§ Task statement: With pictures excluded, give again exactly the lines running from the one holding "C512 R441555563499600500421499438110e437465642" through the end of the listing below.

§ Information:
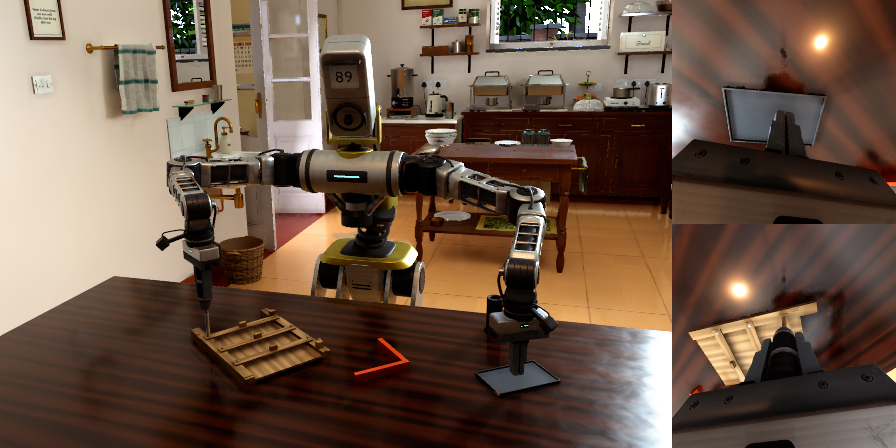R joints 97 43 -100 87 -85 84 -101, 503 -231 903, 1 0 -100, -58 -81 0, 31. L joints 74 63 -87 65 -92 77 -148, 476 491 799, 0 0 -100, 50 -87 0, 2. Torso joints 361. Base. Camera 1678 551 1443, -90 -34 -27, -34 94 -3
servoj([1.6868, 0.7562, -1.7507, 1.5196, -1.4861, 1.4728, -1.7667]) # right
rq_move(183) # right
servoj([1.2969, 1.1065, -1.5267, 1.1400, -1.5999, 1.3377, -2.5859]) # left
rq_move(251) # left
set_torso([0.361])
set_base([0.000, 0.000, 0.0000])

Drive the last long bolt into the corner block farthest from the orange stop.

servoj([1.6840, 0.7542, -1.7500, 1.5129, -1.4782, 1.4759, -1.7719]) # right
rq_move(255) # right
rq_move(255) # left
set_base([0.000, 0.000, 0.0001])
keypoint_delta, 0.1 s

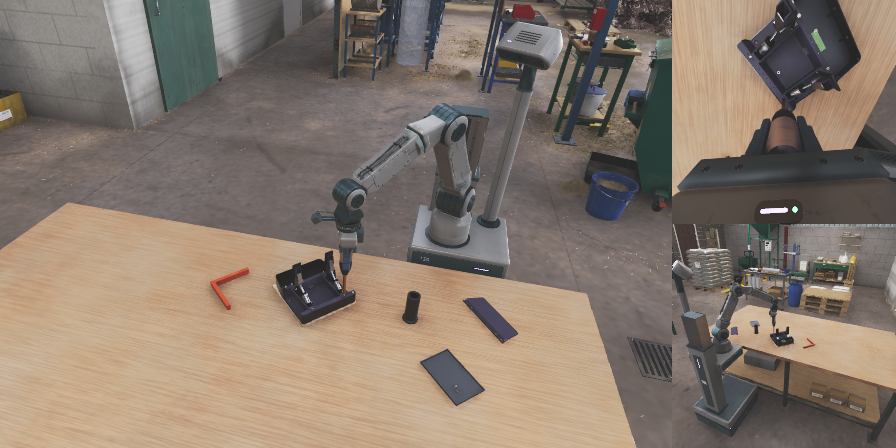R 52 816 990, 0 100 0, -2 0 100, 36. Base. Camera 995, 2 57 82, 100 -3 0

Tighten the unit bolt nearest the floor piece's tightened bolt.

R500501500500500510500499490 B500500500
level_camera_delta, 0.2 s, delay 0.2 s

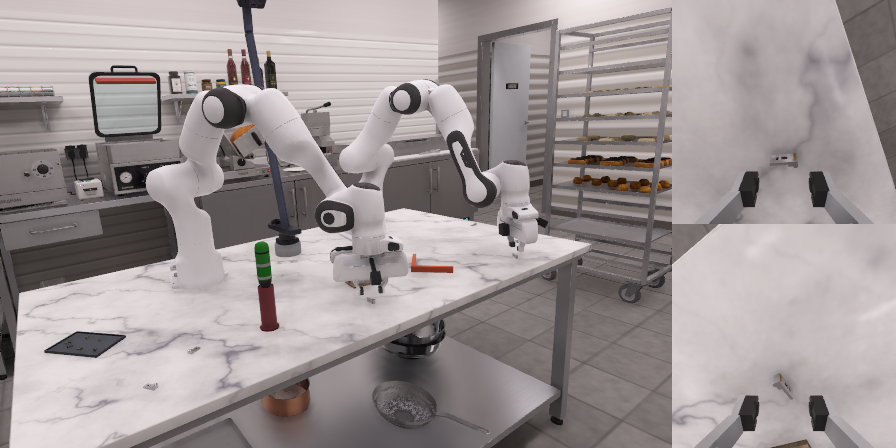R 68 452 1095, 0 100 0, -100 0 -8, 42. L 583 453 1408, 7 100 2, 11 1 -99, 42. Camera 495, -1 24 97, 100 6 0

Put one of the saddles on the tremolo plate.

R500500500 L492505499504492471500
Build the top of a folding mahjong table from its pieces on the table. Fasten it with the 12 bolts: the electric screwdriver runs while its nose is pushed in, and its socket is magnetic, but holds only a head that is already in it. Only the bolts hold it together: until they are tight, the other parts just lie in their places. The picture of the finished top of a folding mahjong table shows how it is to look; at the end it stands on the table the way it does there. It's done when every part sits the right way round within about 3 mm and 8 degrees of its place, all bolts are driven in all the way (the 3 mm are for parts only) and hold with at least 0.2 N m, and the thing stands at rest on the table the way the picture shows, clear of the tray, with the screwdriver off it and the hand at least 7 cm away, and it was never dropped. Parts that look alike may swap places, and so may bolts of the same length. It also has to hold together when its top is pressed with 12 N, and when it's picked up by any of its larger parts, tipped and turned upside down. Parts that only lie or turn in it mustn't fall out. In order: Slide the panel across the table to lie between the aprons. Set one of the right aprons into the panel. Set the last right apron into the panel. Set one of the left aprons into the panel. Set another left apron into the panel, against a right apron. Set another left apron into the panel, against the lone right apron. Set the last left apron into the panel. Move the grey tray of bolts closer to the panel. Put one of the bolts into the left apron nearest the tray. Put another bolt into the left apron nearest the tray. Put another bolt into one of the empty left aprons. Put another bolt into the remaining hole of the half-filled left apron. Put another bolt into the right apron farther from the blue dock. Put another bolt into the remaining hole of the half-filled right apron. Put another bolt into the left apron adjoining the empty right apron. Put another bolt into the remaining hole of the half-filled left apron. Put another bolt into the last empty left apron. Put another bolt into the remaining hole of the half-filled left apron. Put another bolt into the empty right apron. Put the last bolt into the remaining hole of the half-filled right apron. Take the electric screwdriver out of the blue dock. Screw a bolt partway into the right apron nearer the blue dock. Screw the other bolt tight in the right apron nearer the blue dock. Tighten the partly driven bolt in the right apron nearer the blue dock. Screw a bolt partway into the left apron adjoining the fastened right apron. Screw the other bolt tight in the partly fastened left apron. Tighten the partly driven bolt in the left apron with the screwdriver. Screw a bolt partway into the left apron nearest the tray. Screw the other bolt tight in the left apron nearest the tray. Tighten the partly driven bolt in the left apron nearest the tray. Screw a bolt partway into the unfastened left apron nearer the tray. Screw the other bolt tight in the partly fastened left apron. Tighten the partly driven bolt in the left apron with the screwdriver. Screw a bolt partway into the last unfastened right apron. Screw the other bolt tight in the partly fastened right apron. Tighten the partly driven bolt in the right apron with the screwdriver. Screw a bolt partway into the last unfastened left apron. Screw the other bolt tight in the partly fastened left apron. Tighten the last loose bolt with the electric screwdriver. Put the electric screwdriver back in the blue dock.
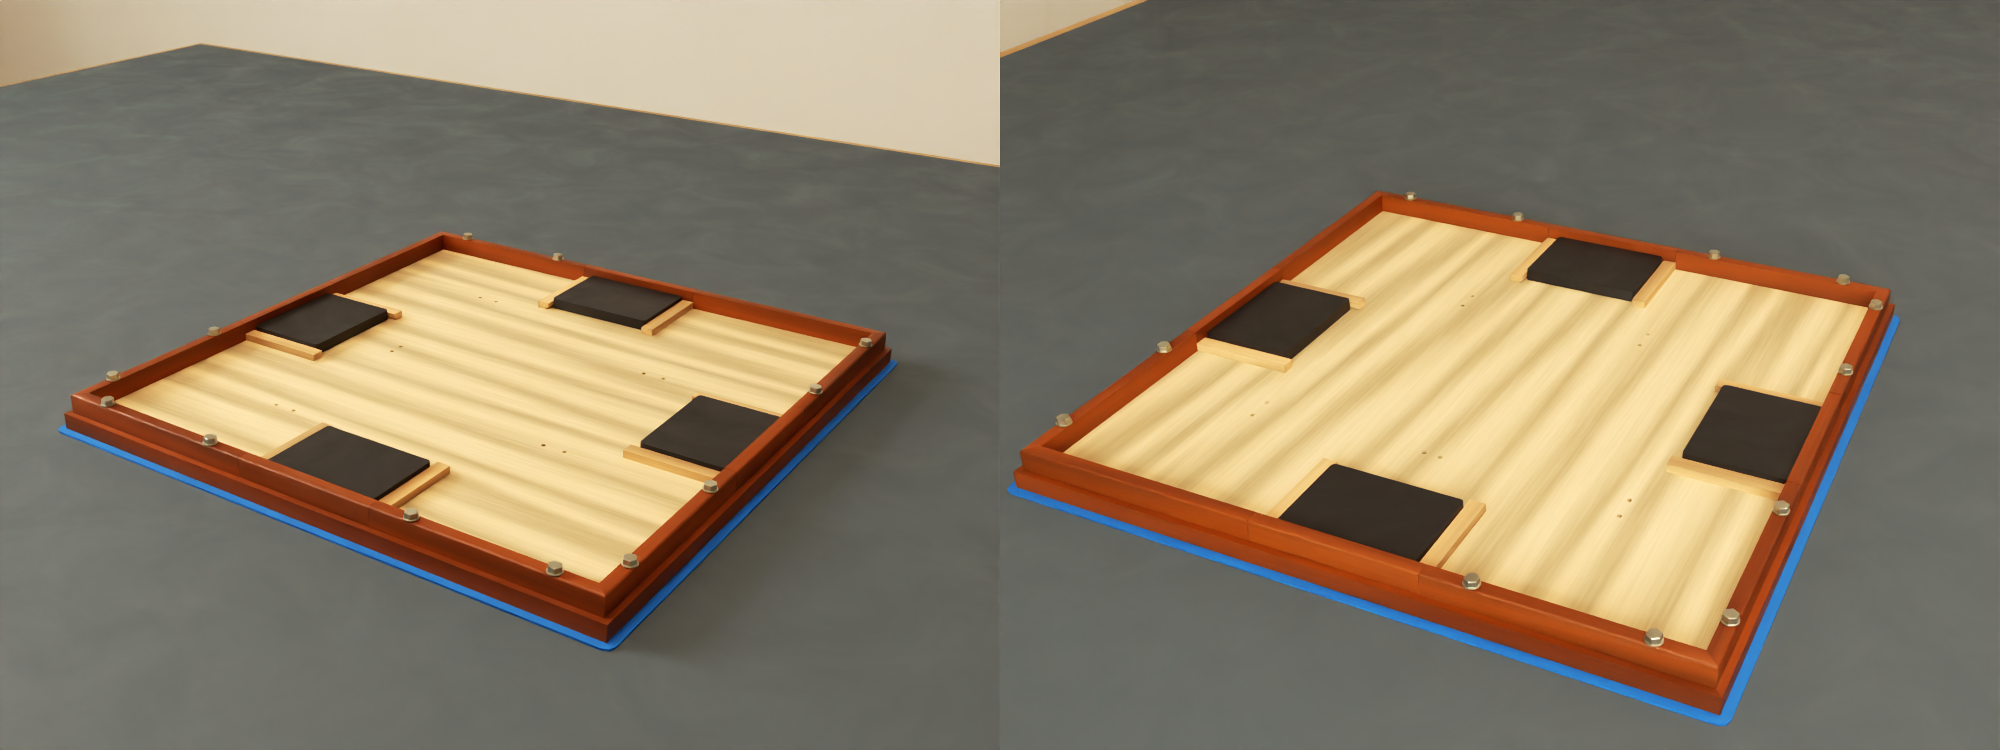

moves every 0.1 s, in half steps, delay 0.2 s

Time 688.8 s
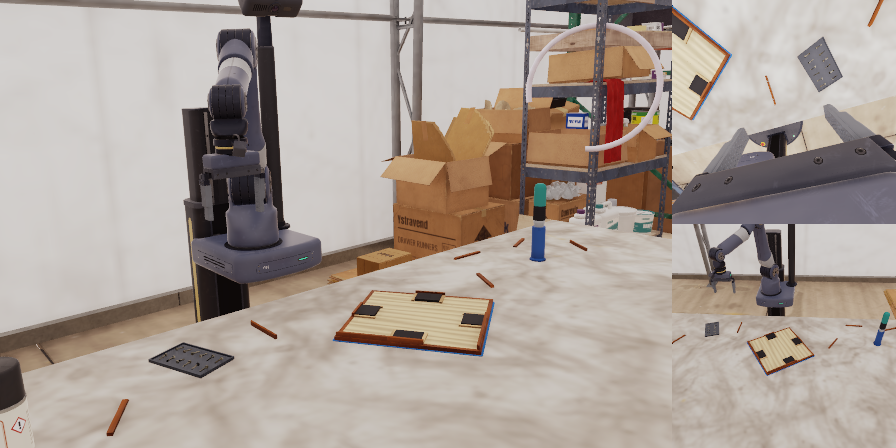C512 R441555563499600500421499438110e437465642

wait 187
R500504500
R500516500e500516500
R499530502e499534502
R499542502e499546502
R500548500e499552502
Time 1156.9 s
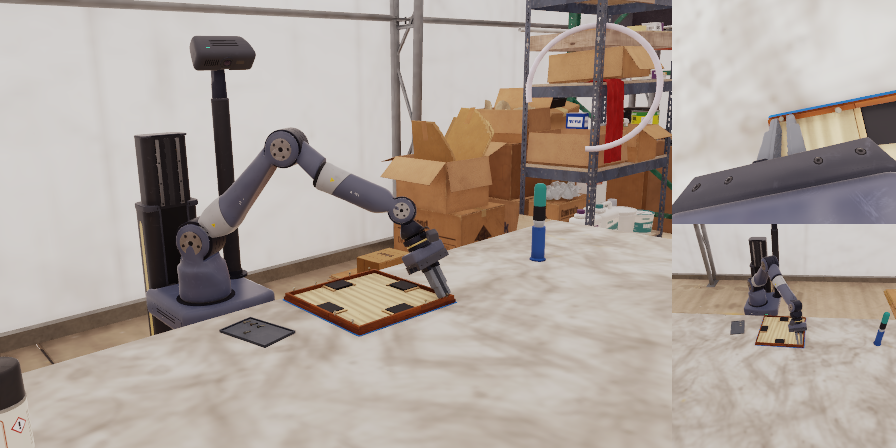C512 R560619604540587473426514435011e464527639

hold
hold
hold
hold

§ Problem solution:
C512 R441555563499600500421499438110e437465642

wait 187
R500504500
R500516500e500516500
R499530502e499534502
R499542502e499546502
R500548500e499552502
Time 1156.9 s
C512 R560619604540587473426514435011e464527639

hold
hold
hold
hold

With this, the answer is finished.